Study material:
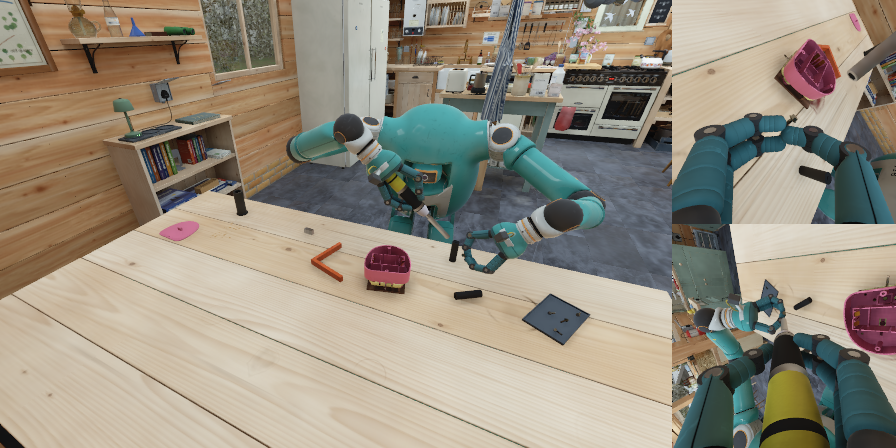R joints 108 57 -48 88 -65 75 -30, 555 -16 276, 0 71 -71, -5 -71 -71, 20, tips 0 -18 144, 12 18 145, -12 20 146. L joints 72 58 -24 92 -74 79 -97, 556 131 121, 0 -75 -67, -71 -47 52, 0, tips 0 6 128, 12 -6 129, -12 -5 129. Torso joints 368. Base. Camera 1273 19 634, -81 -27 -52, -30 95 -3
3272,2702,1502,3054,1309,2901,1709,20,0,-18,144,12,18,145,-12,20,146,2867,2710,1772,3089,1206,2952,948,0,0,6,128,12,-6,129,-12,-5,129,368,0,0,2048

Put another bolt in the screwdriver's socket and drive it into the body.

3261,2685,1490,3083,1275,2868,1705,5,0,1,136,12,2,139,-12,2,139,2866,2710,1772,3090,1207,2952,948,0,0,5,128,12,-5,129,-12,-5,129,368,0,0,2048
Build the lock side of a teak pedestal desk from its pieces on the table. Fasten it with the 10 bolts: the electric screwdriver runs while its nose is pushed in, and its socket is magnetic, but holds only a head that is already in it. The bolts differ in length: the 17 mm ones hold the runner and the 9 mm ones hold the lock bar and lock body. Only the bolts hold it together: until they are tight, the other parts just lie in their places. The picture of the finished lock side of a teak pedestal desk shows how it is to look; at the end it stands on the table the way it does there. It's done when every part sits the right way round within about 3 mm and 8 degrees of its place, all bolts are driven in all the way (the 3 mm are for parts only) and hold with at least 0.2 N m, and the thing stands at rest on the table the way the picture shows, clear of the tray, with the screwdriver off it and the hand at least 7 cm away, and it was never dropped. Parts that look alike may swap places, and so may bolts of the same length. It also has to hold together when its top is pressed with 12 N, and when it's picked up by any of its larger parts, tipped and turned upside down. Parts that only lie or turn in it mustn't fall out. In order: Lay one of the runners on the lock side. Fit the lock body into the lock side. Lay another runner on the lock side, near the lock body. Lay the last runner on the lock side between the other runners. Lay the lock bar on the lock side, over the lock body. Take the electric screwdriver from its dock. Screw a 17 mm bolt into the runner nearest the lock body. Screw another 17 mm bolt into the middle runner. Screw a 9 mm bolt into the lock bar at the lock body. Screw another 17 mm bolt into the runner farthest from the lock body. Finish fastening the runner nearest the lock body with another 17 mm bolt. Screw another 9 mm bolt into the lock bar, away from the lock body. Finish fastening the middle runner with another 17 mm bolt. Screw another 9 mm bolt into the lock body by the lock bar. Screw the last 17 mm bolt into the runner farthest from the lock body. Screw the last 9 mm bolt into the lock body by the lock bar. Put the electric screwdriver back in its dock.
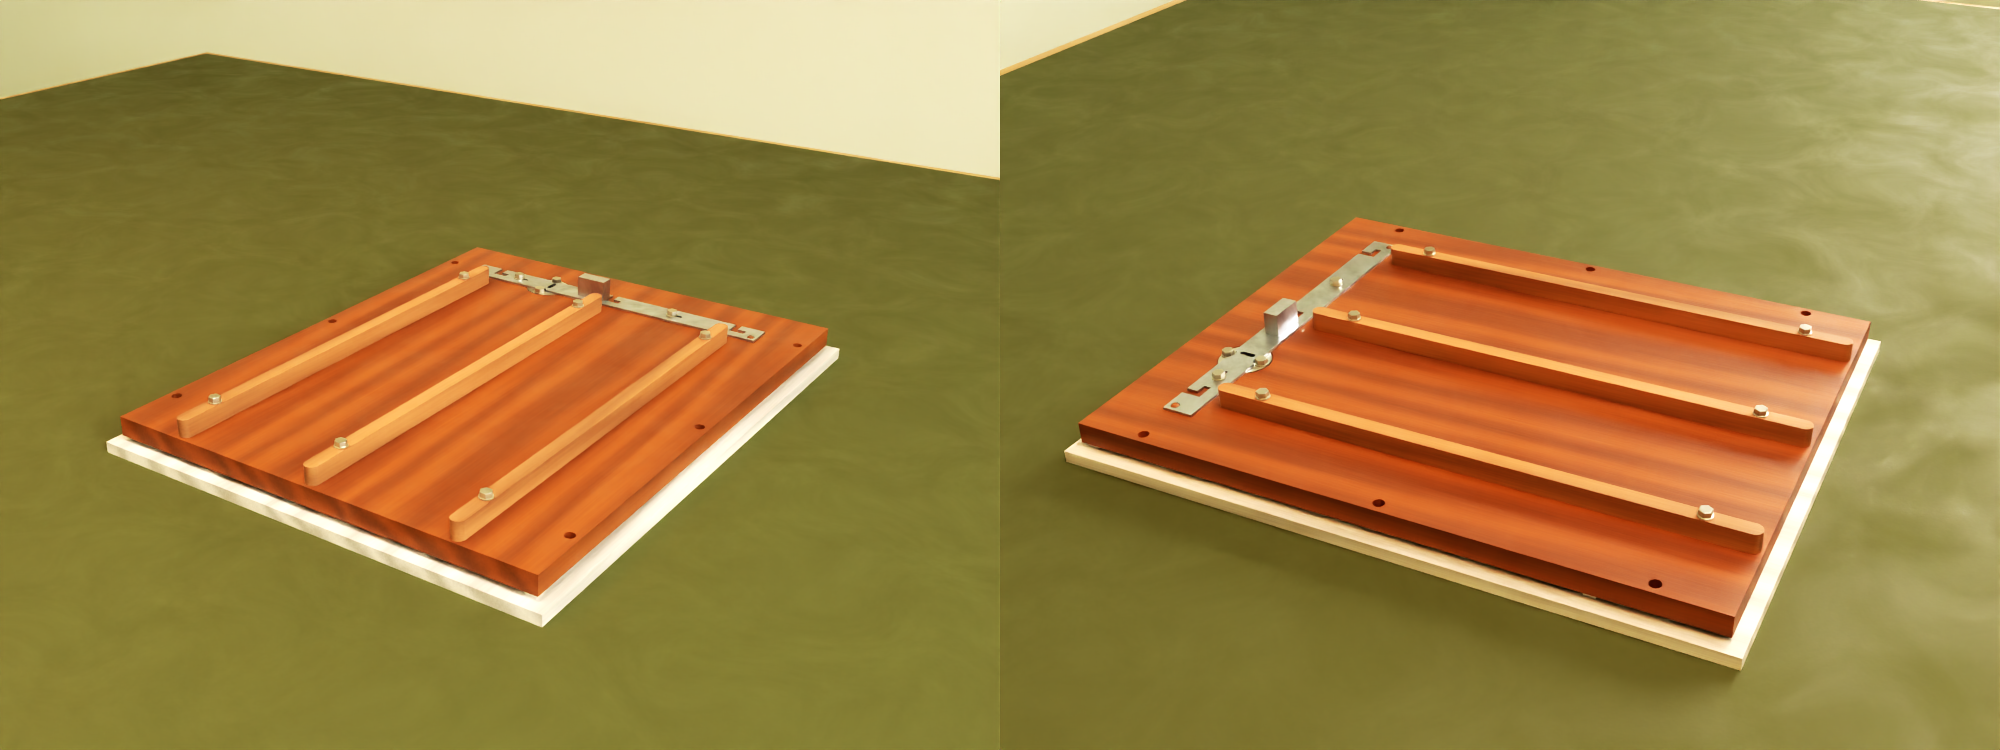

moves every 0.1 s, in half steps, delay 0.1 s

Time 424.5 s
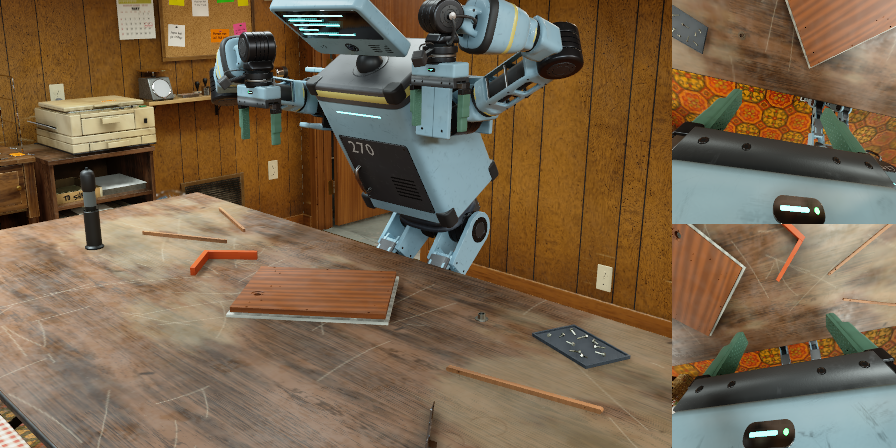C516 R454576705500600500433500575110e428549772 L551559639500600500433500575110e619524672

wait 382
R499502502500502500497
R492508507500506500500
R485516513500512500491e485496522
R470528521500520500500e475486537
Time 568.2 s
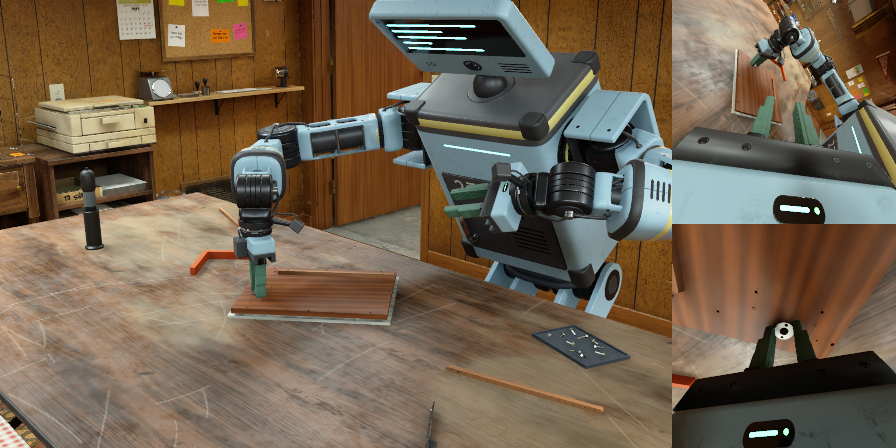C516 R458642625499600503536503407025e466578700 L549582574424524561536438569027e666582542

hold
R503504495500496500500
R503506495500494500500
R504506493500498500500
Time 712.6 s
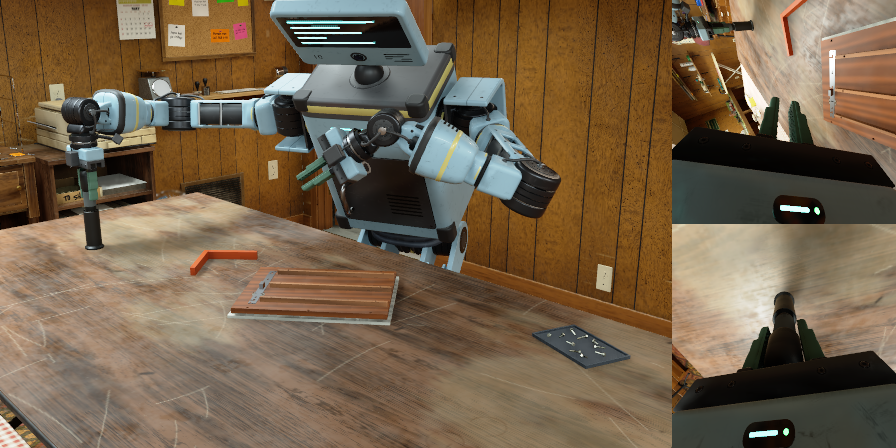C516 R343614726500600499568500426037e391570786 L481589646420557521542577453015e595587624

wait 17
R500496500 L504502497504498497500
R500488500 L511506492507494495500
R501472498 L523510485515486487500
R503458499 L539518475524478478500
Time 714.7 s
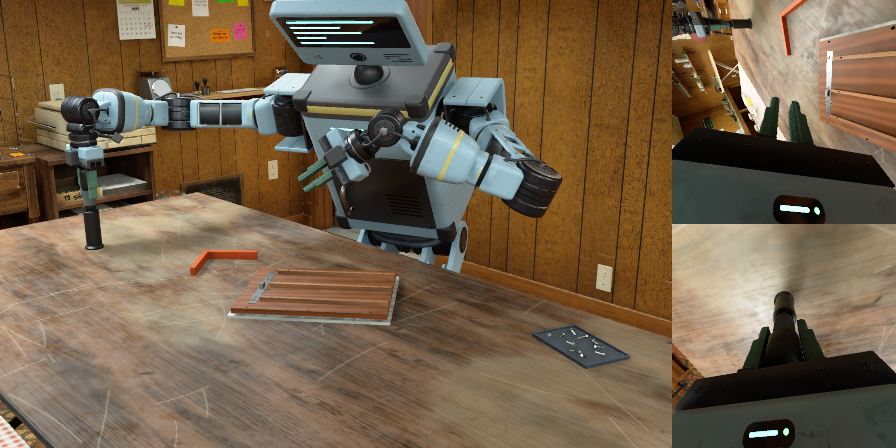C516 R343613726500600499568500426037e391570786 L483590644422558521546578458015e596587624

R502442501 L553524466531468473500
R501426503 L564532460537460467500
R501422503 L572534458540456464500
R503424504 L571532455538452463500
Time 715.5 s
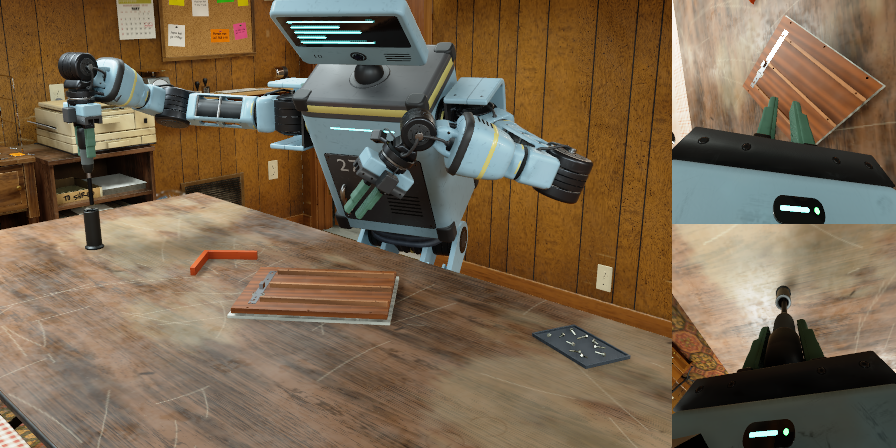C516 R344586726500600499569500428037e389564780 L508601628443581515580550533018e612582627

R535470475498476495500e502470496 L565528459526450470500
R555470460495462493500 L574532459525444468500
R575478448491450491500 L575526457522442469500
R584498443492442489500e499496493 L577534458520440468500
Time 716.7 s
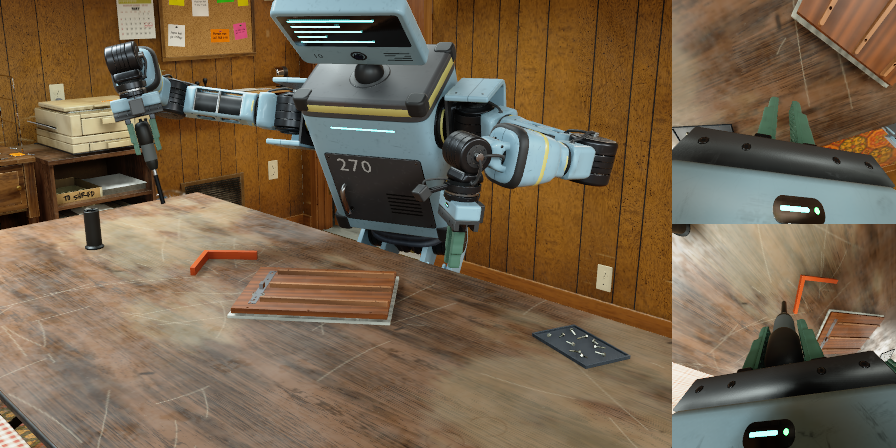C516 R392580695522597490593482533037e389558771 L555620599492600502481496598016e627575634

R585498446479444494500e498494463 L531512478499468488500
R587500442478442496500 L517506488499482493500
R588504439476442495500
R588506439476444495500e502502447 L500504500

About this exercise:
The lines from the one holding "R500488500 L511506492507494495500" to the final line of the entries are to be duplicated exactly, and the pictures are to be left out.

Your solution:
R500488500 L511506492507494495500
R501472498 L523510485515486487500
R503458499 L539518475524478478500
Time 714.7 s
C516 R343613726500600499568500426037e391570786 L483590644422558521546578458015e596587624

R502442501 L553524466531468473500
R501426503 L564532460537460467500
R501422503 L572534458540456464500
R503424504 L571532455538452463500
Time 715.5 s
C516 R344586726500600499569500428037e389564780 L508601628443581515580550533018e612582627

R535470475498476495500e502470496 L565528459526450470500
R555470460495462493500 L574532459525444468500
R575478448491450491500 L575526457522442469500
R584498443492442489500e499496493 L577534458520440468500
Time 716.7 s
C516 R392580695522597490593482533037e389558771 L555620599492600502481496598016e627575634

R585498446479444494500e498494463 L531512478499468488500
R587500442478442496500 L517506488499482493500
R588504439476442495500
R588506439476444495500e502502447 L500504500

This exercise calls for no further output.